Making room for LigHt

Big things are underway at the Tandem Laboratory where the accelerator hall was recently reconstructed to accommodate the new light-element characterisation platform (LigHt).

Photo of a forklift between two walls. The forklift is operated by a man and carries a concrete block hanging from the fork. Both walls are built out of the same type of block as the one transported with the forklift and the distance between the walls is just big enough for the forklift to fit through. The right wall is unpainted and there are blocks missing on the top.

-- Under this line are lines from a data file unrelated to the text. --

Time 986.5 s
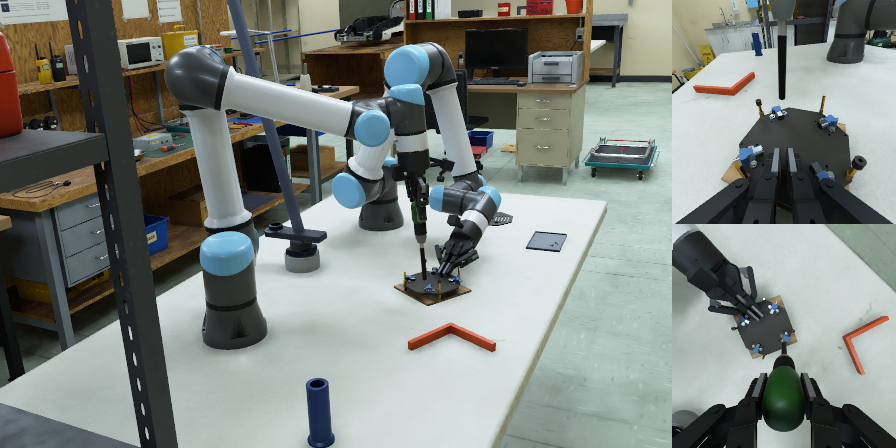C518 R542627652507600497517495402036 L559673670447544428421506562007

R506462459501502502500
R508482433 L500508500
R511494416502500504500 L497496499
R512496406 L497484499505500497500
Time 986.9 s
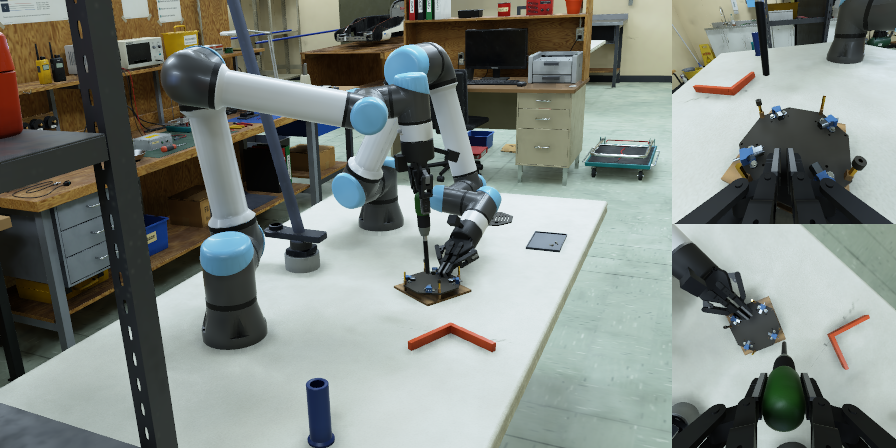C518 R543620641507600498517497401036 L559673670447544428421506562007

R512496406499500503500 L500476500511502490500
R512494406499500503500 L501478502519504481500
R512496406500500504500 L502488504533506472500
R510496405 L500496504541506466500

This block weighs 1000 kg and needs to be put in its new place with a forklift operated by senior research engineer Johan Oscarsson. Photo: Bart Royeaerd

LigHt is a new experimental platform for materials science that recently received 32.5 million SEK in funding from the Wallenberg Initiative Materials Science for Sustainability (WISE). The project is led by the divisions for Materials Physics and Condensed Matter Physics of Energy Materials as well as the Tandem Laboratory, and will combine multiple cutting-edge techniques to accelerate materials design for green energy applications.

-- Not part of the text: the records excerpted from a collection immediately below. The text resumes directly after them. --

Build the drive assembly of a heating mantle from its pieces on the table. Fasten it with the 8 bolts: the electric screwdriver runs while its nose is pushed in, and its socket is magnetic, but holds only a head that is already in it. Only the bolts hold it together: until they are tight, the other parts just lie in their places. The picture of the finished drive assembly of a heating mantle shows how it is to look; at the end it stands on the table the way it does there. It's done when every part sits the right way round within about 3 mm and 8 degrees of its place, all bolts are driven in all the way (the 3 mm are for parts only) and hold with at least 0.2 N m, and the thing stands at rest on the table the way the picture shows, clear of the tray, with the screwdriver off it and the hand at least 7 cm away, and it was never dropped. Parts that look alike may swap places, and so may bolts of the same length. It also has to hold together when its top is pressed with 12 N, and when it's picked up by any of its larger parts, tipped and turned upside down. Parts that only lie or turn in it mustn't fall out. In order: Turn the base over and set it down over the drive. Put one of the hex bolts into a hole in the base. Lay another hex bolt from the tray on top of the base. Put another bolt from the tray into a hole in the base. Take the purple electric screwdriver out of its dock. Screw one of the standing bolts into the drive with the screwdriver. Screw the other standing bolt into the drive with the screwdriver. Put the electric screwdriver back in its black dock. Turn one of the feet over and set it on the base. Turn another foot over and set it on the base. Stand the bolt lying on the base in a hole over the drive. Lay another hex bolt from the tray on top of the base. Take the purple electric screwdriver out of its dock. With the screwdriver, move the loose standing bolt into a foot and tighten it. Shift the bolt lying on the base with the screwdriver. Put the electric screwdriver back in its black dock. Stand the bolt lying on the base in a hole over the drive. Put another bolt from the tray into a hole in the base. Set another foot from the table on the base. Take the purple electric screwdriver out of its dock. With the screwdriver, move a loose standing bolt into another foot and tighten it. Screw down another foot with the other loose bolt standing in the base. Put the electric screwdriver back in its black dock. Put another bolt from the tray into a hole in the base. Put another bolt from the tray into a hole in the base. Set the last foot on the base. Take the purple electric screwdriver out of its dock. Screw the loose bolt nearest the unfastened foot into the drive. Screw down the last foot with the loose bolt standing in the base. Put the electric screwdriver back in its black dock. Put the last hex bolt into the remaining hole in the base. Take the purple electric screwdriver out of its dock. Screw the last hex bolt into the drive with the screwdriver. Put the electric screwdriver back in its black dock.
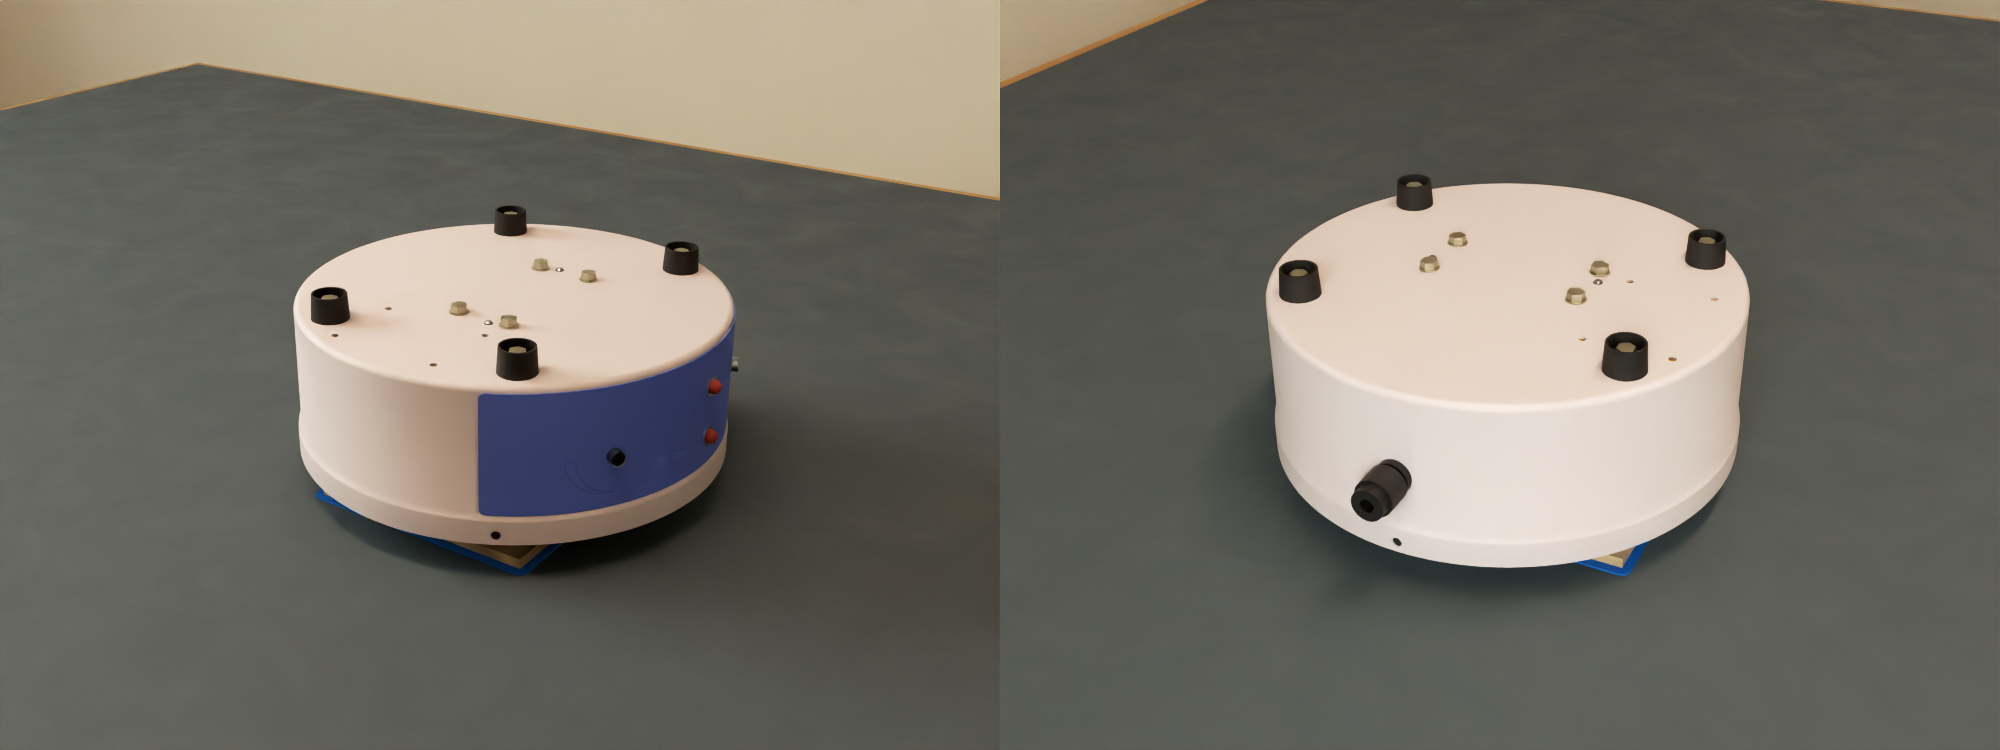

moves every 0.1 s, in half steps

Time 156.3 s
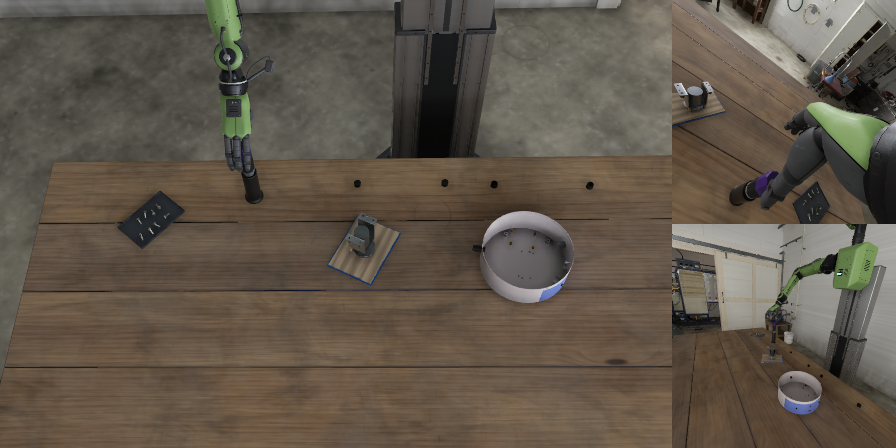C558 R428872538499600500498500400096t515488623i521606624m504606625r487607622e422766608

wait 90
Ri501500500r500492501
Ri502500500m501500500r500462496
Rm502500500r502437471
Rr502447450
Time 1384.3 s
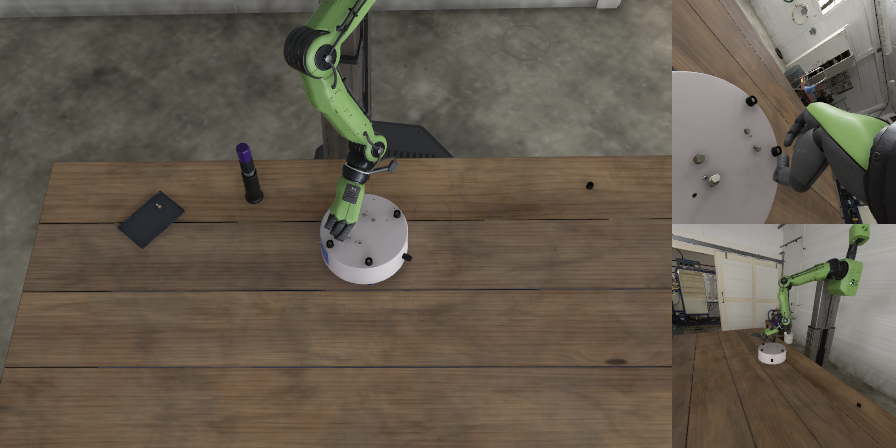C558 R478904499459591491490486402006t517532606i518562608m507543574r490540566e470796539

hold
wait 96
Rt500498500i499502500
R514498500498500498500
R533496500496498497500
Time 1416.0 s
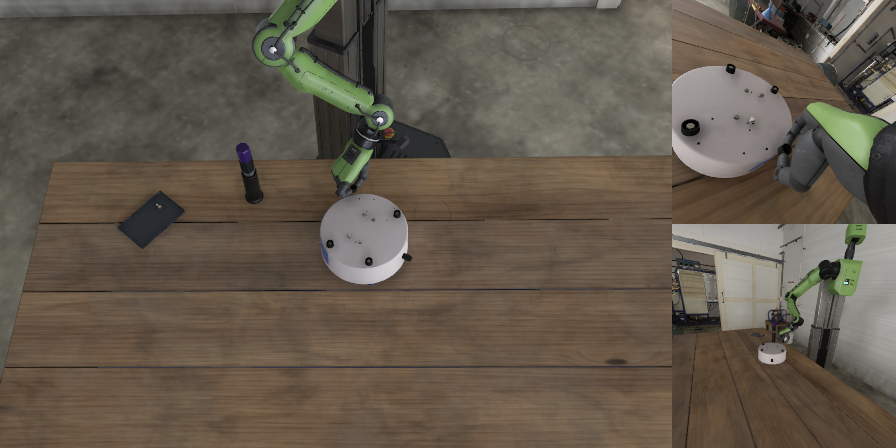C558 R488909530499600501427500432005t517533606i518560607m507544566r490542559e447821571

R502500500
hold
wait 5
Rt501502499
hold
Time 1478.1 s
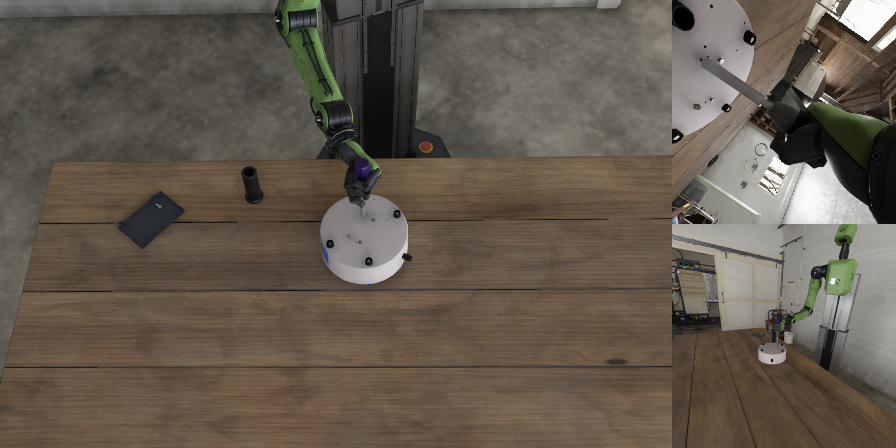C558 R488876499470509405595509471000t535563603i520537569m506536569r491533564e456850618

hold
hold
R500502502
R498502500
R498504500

What will make LigHt unique is that materials can be fabricated, modified and comprehensively analysed in-situ and under dynamic conditions. All instruments will be connected to each other in one facility so that samples can be transferred from one instrument to the next within the same vacuum system allowing for precise control of sample conditions at all times. To this end, instruments for Secondary Ion Mass Spectrometry (SIMS), Extended pressure hard X-ray photoelectron spectroscopy (EP-HAXPES) and X-ray diffraction (XRD) will be integrated into the existing infrastructure linked to the 5 MV Pelletron accelerator at the Tandem Laboratory. It will still be possible to use all instruments individually.

Work has now started to create space for the new platform in the Tandem Lab’s largest accelerator hall by moving the wall that separates the experimental end stations from the workshop areas and control room. The wall is there for radiation safety and consists of individual concrete blocks, each weighing up to 1000 kg. Due to the weight of the blocks, the wall needed to be taken apart block by block. The research engineers lifted out every single block with a forklift and stored them temporarily outside the Ångström Laboratory. In a second step the wall was reconstructed in its new position.

Empty floor space
surrounded by walls made out of white concrete blocks.

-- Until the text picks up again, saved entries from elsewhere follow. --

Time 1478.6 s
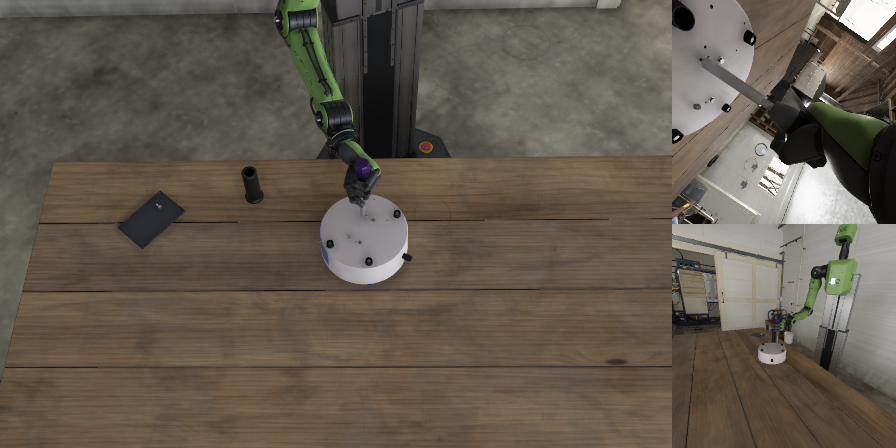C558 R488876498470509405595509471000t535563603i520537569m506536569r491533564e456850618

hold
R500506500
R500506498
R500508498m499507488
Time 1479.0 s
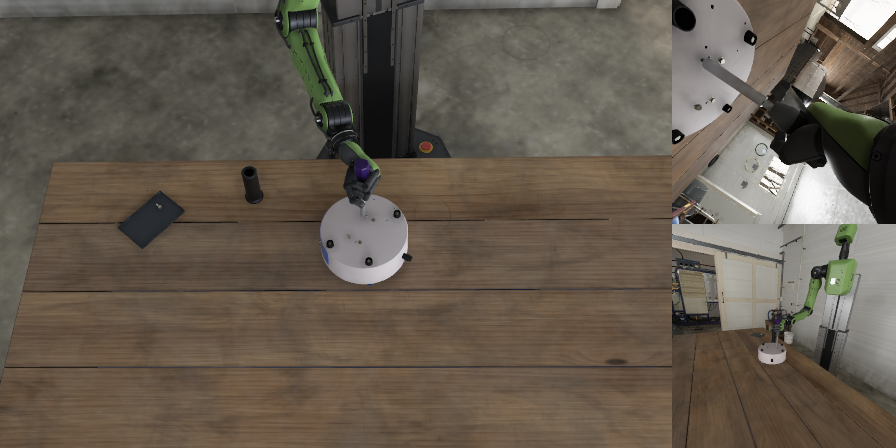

Space for LigHt. The new wall position creates approximately 36 square metres additional space in the radiation protection area for the new platform. Photo: Bart Royeaerd

“The new wall is longer, so we got additional blocks that have been decommissioned from the The Svedberg Laboratory. In total, we moved about 50 tons of material,” says Bart Royeaerd, senior research engineer at the Tandem Laboratory.

The now freed space will hopefully not stay empty for long – procurement of the new instrumentation has already been started.